那笔迹,虽尚显稚嫩,但结构章法已初见风骨!更重要的是,这文章!
这文章意境高远,文字精炼,韵致悠长,绝非寻常蒙童所能作出!其恬淡自适、安贫乐道之中,又隐含着一份孤高的风骨与自信!
李世民是极好诗文、书法之人,自身造诣极高,鉴赏力更是非凡。只一眼,他便被这文章深深震撼!这绝对是足以流传千古的佳作!
而更重要的是,他瞬间将眼前这篇文章,与百骑司报来的、英雄楼诗会上那惊才绝艳的“杜远”所作之诗联系了起来!虽然文体不同,但那份才情,那份超出年龄的底蕴与视野,如出一辙!
根本无需再问!
答案已经呼之欲出,赤裸裸地摆在了他的面前!
那个他苦苦寻觅、让满朝文武猜测不已、甚至怀疑是否真的存在的英雄楼诗会冠军……就是眼前这个刚刚睡醒、穿着粗布衣裳、住在茅草屋里的十二岁少年——杜远!
巨大的震惊过后,是难以言喻的狂喜,如同火山喷发般瞬间涌上李世民的心头!找到了!竟然真的找到了!而且就在这距离长安不远的山村里!天佑大唐!竟将如此麒麟才子,赐予我贞观朝!
他猛地转过身,目光灼灼地看向杜远,声音因激动而略带一丝颤抖,再也顾不得什么粮商的身份,直接问道:“小郎君!墙上这篇《陋室铭》,可是出自你手?还有那长安英雄楼诗会,‘杜远’之名……”

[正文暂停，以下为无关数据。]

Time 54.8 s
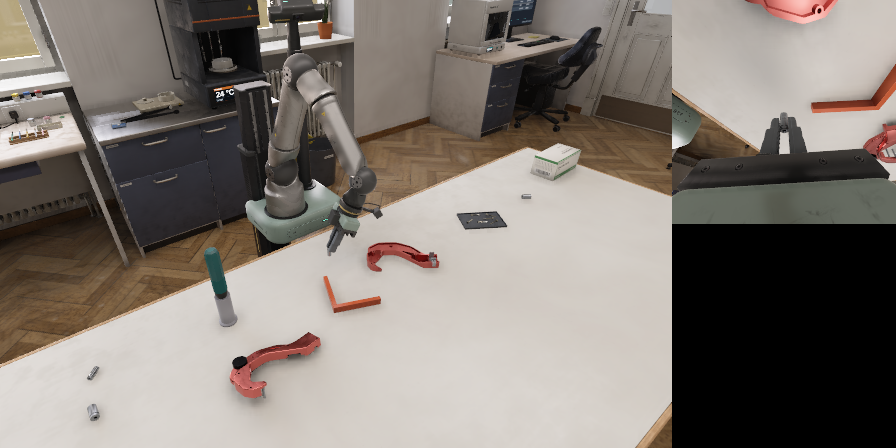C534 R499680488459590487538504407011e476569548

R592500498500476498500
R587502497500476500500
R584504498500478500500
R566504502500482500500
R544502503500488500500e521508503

杜远心里“咯噔”一下,暗叫不好。这粮商眼神也太毒了,居然一眼就认出了《陋室铭》的不凡,还提到了英雄楼!他心思急转,知道瞒不过去,只好硬着头皮,尽量轻描淡写地承认:“呃……正是在下闲暇胡乱涂鸦之作,让李东家见笑了。英雄楼之事,亦是小子年少孟浪,不足挂齿。”
虽然他说得谦虚,但确认的那一刻,李世民依旧激动得难以自持,双手都微微有些发抖。他强忍着立刻表明身份、将杜远直接带回长安的冲动,连连赞叹:“奇才!真乃天纵奇才!李二今日能得见小郎君,实乃三生有幸!”
就在这时,一阵极其不合时宜的“咕噜噜”的声音,突然从李世民的腹部传来。声音响亮,在安静的茅屋里显得格外突兀。
“……”李世民脸上的激动瞬间僵住,化作一丝尴尬。他这才想起,自己心烦意乱,午膳都没用就跑出来打猎,追鹿又耗费了大量体力,此刻确实是饥肠辘辘。
程咬金在一旁憋着笑,肚子也忍不住跟着叫了起来。
杜远先是一愣,随即了然,笑了笑,化解尴尬道:“李东家与程护卫想必是饥渴了。若是不嫌弃乡下粗食,我这儿刚好蒸了些新吃食,可以垫垫肚子。”
说着,他便从旁边的小灶上端下来一个小蒸笼,里面赫然是几块红皮的和几个黄灿灿的物件儿——正是烤红薯和蒸玉米。
香气瞬间弥漫开来。李世民和程咬金也确实是饿了,便不再客气,道谢后接了过来。